Засветив фонарь, Юлиан вышел из шалаша. Бешеная буря потрясала ночной воздух. Мгла была глубокая; местами белизна скакавших волн разрывала черный занавес этой мглы.
После минутного колебания Юлиан отвязал канат. Река тотчас же стихла; лодка быстро скользнула по ней и причалила к тому берегу, где стоял человек, ожидая.
Он был закутан в рваную холстину, лицо походило на гипсовую маску, а глаза горели ярче угольев. Приблизив к нему свой фонарь, Юлиан увидел, что отвратительная проказа покрывала все его тело; однако во всей его осанке сказывалось как бы царственное величие. Лишь только этот человек пошел в лодку, она необычайно погрузилась в воду, подавленная его тяжестью; но сильный толчок снова привел ее в равновесие – и Юлиан принялся грести.
С каждым взмахом весел прибой волн поднимал нос лодки. Вода, чернее чернил, бешено мчалась вдоль обоих бортов, она расступалась пропастью, вздымалась горами – и лодка то прыгала по ним, то спускалась в самую глубь водных расселин, где кружилась, как щепка под ударами вихря.

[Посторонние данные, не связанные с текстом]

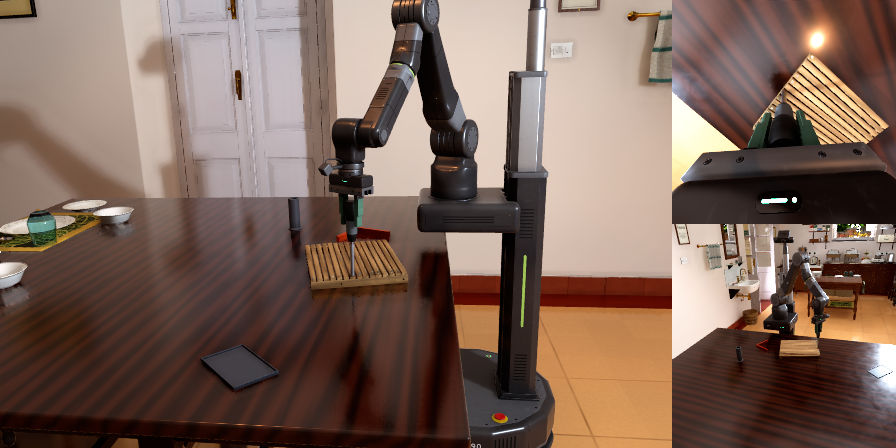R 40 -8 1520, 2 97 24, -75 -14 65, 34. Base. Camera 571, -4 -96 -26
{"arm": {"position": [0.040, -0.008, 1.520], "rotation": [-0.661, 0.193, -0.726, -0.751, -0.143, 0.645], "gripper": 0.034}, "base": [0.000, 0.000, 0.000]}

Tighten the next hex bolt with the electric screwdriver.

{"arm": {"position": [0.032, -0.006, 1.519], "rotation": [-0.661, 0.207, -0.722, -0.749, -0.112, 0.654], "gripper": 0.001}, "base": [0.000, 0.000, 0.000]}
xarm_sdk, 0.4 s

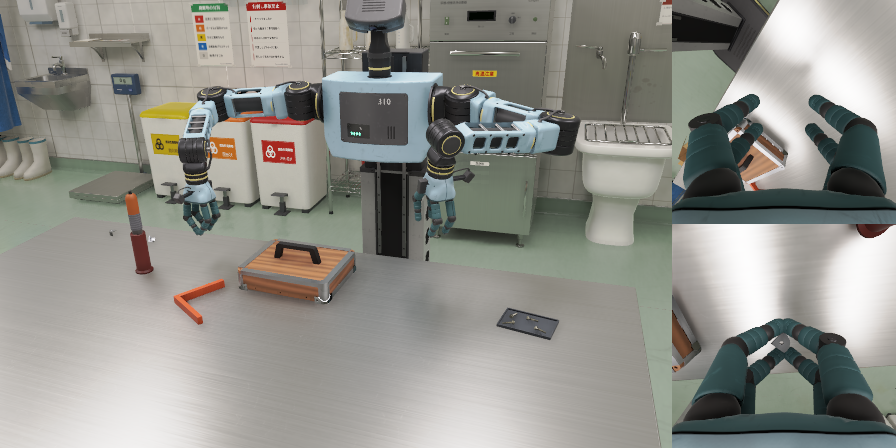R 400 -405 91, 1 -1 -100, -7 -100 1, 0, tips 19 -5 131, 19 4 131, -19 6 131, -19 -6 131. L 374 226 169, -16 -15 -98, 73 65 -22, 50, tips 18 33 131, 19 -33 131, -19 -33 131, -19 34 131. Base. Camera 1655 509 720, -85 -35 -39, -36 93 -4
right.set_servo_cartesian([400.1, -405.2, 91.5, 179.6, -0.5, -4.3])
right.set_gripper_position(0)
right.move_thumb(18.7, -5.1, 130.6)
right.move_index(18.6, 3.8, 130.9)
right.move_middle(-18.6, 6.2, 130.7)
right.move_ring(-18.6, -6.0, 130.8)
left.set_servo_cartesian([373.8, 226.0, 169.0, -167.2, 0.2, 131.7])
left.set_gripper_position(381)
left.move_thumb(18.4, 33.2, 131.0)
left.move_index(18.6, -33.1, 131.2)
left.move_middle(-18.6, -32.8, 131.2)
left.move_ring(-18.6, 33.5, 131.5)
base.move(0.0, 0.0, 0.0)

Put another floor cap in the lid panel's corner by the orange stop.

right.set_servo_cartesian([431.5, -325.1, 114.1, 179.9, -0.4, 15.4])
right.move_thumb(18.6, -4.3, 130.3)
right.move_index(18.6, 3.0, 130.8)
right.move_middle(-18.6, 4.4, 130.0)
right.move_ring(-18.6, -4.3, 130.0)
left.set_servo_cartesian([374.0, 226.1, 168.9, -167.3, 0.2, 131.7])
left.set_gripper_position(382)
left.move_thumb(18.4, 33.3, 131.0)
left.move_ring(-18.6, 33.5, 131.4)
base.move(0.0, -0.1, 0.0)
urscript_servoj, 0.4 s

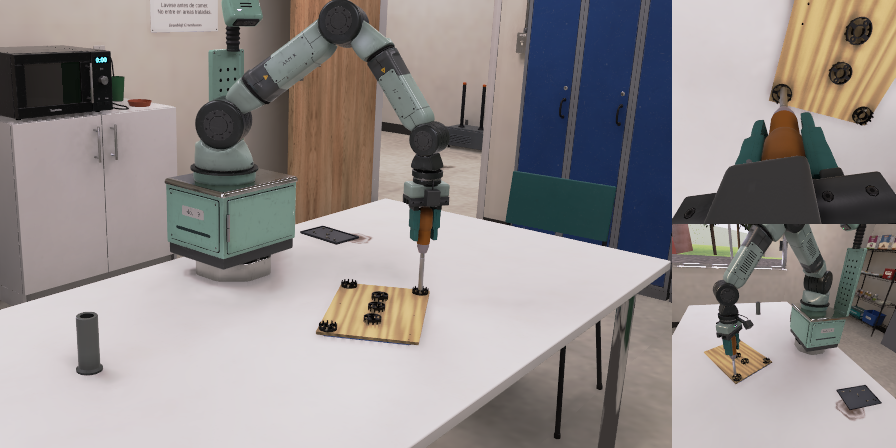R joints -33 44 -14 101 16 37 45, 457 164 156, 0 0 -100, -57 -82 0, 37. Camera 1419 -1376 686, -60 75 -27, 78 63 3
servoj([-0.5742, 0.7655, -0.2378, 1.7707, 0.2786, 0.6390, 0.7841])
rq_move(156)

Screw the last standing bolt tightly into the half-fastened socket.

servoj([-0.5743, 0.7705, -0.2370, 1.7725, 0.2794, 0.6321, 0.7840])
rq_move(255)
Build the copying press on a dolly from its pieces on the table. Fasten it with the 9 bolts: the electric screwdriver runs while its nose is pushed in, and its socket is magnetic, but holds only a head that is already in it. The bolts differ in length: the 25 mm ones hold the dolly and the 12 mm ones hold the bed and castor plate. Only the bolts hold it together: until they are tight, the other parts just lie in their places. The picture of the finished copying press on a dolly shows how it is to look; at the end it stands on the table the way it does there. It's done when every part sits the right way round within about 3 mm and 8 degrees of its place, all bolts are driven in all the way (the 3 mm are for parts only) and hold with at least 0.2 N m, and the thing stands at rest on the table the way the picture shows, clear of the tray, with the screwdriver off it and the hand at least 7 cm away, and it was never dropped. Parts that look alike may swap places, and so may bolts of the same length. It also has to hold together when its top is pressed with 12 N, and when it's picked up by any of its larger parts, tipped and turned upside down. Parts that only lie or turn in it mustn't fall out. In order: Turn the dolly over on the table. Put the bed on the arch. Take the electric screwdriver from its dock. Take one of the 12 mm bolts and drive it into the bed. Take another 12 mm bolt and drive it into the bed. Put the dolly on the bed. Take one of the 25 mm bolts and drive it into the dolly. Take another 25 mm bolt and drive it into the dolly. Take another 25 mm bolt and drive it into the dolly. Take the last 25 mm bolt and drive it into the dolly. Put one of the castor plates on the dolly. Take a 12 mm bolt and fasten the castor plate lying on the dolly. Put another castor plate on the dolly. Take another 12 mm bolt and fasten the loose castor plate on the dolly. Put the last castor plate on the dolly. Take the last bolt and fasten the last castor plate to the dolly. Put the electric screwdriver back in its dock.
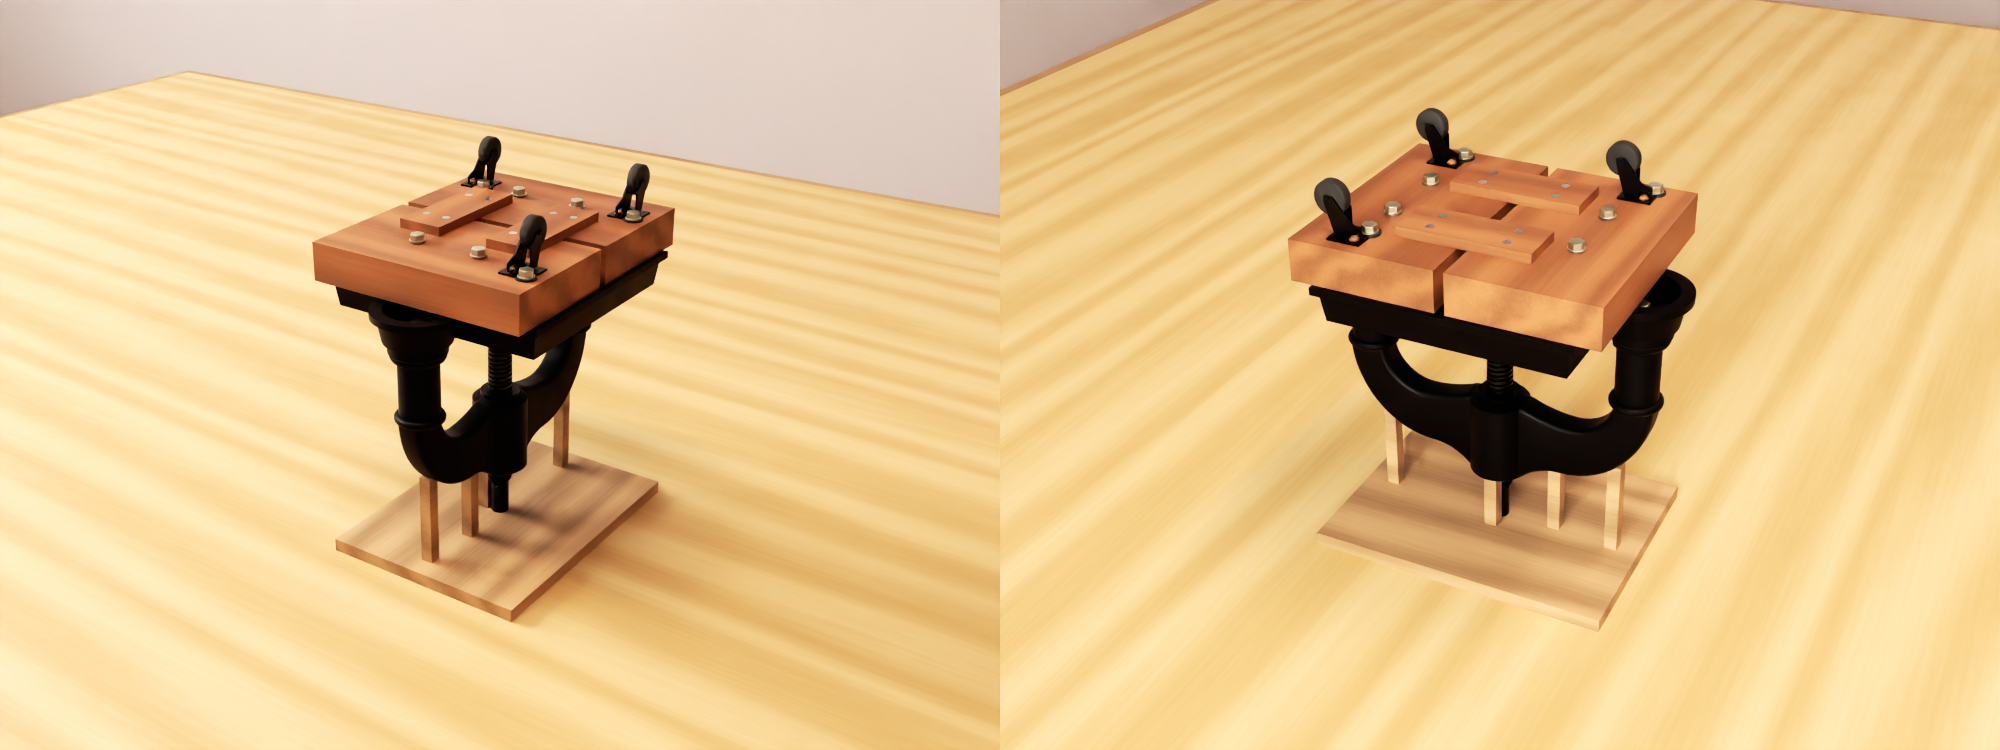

Юлиан наклонялся вперед, выдвигал упруго руки – и, крепко упираясь в дно ногами, откидывался назад, перегибая и перекашивая стан, чтобы придать себе больше силы. Град хлестал по его пальцам; дождь заливался ему за спину; яростный ветер душил его, захватывая его дыхание. Он опустил руки в изнеможении. Тогда лодку понесло по течению. Но, понимая, что здесь дело шло о чем-то очень важном, о приказании, которого нельзя было ослушаться, он снова взялся за весла, и щелкание уключин снова послышалось сквозь рев бури.
Его фонарик светил перед ним на носу лодки. Птицы, кружась и налетая, то и дело скрывали от него этот слабый свет. Но Юлиан постоянно видел зрачки прокаженного, который стоял на корме неподвижно, как столб… И это продолжалось так… много, много времени.
Когда они вошли в шалаш, Юлиан запер дверь – и вдруг увидел своего спутника уже сидевшего на скамье. Подобие савана, прикрывавшее его, спустилось до лядвей; худые плечи, грудь и руки исчезали под чешуйками гноевых прыщей. Огромные морщины бороздили его лоб. Вместо носа у него, как у скелета, была дыра, а из синеватых губ отделялось зловонное, как туман густое, дыхание.
– Я голоден, – сказал он.
Юлиан подал ему, что имел – кусок старого сала и корку черного хлеба.
Когда тот все это сожрал, на столе, на ковше, на ручке ножа показались те же пятна, которыми его тело было покрыто.
Затем он сказал:
– Я жажду!
Юлиан достал свою кружку, и когда он ее взял в руки – из нее распространился вдруг такой запах, что душа его разверзлась, ноздри расширились! То было вино… Какая находка! Но прокаженный простер руку – и залпом выпил всю кружку.